Scientific classification
- Kingdom: Plantae
- Clade: Tracheophytes
- Clade: Angiosperms
- Clade: Eudicots
- Clade: Rosids
- Order: Rosales
- Family: Rhamnaceae
- Genus: Ceanothus
- Species: C. purpureus
- Binomial name: Ceanothus purpureus Jeps.

= Ceanothus purpureus =

- Authority: Jeps.
- Conservation status: G2

Species of flowering plant

Ceanothus purpureus, with the common name Napa ceanothus and hollyleaf ceanothus, is a species of shrub in the family Rhamnaceae. It is endemic to northern California, where it is known only from the Inner North Coast Ranges north of the Bay Area, mainly in Sonoma and Napa Counties. The largest remaining population of this shrub occurs on Mt. George near Napa, where it is protected in a botanical preserve.

==Description==
The Ceanothus purpureus plant grows in woodland and chaparral habitat.
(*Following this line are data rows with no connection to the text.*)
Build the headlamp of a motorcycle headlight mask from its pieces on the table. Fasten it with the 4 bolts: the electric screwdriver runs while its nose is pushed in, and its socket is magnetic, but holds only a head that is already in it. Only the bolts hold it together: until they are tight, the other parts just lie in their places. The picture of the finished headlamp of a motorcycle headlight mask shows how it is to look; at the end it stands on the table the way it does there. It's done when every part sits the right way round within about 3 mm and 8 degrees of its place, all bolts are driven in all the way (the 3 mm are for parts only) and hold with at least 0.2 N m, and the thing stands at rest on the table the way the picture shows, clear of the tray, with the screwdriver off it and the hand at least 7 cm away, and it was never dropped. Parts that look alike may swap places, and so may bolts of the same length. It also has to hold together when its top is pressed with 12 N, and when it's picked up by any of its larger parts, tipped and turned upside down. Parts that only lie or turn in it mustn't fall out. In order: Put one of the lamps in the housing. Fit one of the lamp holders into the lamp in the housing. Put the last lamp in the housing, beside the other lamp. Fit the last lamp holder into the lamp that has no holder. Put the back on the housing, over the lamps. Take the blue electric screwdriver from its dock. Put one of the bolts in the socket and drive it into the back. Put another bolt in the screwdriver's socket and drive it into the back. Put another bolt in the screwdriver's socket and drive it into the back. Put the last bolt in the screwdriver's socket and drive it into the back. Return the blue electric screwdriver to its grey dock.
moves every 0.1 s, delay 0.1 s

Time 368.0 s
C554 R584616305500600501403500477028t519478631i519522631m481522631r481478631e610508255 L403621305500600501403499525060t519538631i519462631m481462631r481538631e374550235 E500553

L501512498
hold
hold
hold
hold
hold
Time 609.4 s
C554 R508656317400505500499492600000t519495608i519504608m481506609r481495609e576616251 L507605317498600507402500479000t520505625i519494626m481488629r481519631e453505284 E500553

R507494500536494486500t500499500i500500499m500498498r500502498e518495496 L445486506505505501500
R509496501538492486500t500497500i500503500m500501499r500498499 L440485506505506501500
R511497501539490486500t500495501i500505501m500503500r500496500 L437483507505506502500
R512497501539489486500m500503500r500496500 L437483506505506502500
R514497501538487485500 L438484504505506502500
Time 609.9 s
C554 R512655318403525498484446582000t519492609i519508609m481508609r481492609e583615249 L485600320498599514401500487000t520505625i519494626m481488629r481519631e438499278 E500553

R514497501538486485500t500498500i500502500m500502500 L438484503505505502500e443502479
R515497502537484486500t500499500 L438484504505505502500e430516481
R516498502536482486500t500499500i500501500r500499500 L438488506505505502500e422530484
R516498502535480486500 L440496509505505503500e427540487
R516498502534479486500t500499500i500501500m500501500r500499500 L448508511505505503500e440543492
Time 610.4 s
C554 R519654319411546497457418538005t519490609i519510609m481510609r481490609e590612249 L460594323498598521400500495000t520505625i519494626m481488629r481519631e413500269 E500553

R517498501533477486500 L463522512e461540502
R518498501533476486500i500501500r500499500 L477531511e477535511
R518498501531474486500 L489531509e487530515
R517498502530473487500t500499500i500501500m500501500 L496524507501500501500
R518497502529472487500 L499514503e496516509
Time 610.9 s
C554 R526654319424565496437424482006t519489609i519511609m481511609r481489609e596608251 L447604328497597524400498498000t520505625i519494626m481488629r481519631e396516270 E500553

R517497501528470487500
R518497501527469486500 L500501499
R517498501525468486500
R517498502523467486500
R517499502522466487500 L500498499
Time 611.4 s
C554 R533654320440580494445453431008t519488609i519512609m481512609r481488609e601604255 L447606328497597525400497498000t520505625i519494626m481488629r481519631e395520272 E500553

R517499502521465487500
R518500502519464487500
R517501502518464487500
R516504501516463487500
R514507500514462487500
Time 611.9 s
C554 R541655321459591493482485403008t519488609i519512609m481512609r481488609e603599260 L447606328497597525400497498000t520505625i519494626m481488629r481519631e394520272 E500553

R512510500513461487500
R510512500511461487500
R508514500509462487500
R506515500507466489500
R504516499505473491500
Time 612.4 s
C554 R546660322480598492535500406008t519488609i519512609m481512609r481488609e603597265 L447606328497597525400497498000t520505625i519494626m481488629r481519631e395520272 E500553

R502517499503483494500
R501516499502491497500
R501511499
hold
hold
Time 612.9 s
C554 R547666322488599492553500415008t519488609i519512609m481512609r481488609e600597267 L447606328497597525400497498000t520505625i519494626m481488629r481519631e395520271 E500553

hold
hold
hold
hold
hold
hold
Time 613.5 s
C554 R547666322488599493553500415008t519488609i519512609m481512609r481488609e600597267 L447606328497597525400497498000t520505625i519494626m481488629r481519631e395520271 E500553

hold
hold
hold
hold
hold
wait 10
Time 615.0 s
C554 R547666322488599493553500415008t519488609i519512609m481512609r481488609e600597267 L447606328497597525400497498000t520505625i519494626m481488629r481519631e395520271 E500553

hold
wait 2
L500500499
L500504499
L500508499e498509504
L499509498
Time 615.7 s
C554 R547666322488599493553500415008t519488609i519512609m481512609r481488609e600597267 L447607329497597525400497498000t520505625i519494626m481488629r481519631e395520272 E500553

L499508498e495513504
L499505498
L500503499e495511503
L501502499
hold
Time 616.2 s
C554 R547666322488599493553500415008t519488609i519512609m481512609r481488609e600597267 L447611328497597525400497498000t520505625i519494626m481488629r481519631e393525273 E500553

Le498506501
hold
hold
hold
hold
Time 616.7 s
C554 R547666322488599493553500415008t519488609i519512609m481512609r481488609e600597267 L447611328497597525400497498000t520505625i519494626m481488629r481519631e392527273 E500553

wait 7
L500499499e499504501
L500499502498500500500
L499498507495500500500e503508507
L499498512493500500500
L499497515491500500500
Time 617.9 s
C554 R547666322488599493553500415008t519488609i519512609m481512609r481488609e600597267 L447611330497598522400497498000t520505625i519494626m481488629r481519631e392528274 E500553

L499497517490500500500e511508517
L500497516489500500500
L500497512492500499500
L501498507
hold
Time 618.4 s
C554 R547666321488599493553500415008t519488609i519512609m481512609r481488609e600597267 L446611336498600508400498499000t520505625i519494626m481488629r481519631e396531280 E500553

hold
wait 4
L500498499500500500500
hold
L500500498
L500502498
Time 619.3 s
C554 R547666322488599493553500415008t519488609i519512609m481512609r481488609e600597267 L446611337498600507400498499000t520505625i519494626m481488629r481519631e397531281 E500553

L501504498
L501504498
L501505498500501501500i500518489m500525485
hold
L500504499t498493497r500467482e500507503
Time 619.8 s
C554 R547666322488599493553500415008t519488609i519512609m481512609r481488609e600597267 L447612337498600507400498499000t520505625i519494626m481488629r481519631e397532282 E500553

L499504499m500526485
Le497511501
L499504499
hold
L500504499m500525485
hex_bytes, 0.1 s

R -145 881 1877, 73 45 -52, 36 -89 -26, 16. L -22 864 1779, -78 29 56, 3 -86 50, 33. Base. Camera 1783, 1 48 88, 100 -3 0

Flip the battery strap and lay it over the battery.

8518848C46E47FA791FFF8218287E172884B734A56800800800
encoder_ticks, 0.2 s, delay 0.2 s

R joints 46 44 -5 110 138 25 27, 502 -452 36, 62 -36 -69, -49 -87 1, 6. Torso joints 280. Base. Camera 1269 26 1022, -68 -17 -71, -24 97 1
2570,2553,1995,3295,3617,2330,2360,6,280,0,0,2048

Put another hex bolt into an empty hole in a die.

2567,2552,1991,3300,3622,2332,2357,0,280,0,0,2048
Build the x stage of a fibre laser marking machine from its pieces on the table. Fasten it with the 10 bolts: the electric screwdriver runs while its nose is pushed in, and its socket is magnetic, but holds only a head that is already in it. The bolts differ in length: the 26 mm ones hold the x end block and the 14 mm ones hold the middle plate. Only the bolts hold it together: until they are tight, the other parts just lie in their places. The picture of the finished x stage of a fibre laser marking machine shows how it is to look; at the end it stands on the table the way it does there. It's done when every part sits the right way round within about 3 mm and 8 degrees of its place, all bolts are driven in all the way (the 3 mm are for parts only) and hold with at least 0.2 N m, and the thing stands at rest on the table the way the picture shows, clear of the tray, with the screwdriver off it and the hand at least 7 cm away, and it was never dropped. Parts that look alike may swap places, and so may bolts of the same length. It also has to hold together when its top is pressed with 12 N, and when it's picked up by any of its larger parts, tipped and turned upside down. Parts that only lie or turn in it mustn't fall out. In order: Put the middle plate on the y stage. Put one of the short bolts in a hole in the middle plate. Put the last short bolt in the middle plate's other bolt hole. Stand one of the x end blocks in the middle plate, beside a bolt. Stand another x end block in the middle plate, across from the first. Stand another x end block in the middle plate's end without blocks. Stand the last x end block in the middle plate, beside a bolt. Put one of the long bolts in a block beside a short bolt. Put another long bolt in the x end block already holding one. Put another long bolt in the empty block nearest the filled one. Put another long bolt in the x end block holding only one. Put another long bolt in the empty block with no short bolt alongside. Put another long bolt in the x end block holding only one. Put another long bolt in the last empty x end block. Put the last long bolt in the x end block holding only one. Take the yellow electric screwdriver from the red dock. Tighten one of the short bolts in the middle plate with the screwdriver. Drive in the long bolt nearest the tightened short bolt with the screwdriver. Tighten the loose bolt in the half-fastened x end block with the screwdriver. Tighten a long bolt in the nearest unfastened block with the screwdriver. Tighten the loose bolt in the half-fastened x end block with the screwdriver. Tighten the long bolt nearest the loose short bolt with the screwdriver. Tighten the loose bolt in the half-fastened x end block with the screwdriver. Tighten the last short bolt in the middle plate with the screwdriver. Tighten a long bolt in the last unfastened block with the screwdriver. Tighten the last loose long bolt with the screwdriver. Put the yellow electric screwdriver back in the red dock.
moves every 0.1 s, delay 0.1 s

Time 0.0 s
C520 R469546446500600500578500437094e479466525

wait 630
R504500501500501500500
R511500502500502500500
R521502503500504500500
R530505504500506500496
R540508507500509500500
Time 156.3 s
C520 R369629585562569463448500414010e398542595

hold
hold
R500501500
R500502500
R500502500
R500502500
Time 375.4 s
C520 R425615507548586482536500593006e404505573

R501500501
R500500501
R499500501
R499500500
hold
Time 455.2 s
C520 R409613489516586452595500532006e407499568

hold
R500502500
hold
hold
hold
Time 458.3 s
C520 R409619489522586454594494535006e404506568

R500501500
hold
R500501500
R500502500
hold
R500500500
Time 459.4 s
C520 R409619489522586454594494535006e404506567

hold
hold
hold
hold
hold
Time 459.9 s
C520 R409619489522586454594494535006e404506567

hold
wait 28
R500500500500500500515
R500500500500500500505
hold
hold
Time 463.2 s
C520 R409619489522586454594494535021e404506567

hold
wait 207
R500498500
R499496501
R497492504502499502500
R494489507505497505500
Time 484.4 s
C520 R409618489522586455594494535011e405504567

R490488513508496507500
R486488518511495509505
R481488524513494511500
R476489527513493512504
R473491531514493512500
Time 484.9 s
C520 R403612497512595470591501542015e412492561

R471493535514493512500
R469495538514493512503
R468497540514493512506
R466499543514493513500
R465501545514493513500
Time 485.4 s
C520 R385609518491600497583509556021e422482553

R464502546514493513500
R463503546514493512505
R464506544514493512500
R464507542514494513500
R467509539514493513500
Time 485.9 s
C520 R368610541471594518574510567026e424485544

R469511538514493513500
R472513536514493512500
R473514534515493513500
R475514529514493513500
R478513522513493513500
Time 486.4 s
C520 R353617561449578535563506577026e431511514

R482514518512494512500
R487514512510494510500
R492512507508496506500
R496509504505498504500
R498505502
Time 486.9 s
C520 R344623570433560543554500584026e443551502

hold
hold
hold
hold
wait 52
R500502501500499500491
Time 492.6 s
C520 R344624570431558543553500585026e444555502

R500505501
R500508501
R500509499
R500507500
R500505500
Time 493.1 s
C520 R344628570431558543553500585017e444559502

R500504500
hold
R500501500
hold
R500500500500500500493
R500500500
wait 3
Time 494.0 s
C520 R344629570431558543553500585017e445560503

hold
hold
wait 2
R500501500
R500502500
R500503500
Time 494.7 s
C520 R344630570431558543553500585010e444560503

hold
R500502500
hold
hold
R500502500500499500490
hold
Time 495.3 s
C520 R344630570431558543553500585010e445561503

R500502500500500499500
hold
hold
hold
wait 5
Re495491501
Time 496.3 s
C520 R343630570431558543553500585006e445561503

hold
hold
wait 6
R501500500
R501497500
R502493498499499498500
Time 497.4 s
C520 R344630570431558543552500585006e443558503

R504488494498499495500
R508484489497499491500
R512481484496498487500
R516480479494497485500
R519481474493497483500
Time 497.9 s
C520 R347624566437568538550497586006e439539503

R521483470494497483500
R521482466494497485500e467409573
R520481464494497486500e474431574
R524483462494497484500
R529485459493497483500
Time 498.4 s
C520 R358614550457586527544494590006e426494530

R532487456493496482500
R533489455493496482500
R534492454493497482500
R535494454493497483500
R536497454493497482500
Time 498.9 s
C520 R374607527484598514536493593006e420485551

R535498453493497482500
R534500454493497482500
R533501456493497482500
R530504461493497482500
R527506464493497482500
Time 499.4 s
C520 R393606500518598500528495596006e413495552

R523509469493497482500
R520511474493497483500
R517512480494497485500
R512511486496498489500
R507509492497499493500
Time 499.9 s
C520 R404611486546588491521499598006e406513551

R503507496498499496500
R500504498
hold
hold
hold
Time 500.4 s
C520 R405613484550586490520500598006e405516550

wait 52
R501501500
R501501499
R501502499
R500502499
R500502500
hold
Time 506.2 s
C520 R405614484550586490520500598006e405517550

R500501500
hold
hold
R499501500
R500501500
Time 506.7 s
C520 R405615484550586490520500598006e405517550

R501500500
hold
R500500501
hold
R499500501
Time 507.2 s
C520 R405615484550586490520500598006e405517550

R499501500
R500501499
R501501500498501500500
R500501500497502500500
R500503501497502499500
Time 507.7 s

It is spreading or erect in form, approaching 2 meters in maximum height. The woody parts are gray to reddish brown in color. The evergreen leaves are oppositely arranged and up to about 2.5 centimeters long. They are round to oval, wavy, and edged with spiny teeth, resembling the leaf of holly. The inflorescence is a small cluster of blue or purple flowers. The fruit is a horned capsule about half a centimeter long.